Когда именно таинственный зоотехник перешел от опытов над животными к опытам над людьми, я понятия не имел, да и не мог его иметь, но сон мой был страшен. Мне снилась подземная засекреченная лаборатория — нечто вроде фашистского бункера, — по которой среди склепов разгуливал Паскевич в черном мундире с молниями на петлицах. "Это не Паскевич! — забубнил невесть откуда взявшийся Тимоха. — Это картошка! Ее чистить надо, а вы, городские, все со шкурками норовите!" Он принялся быстро чистить Паскевича. Чистил он его почему-то одежной щеткой и при этом норовил поцеловать в лоб.
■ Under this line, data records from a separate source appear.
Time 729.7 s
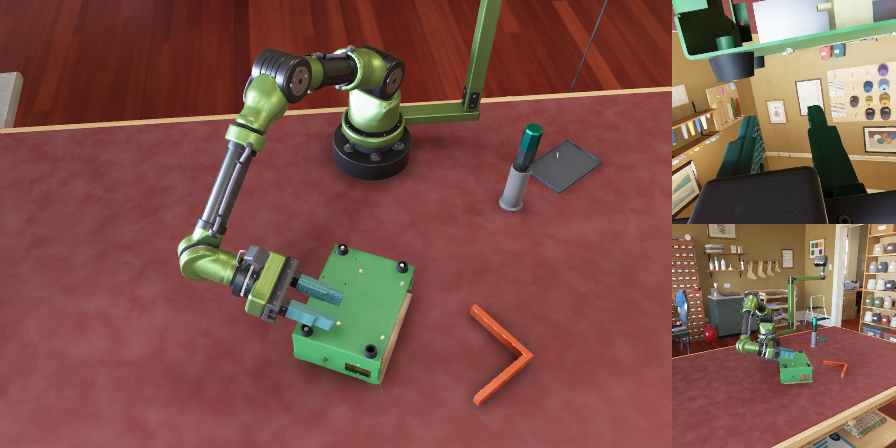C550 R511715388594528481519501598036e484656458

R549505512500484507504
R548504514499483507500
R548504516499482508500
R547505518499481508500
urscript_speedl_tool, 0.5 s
Но Паскевич проворно увертывался. Потом я видел Настю в акушерском кресле. Она рожала. Роды принимал ее страшный дед, которого мне никак не удавалось рассмотреть поближе. Я двигался к нему, а он — удалялся. Издалека он показал мне маленького черного кабана, выпачканного в крови и с пуповиной, волочащейся по полу. "Мальчик! — крикнул он мне. — Никешей назовем, как отца звали!"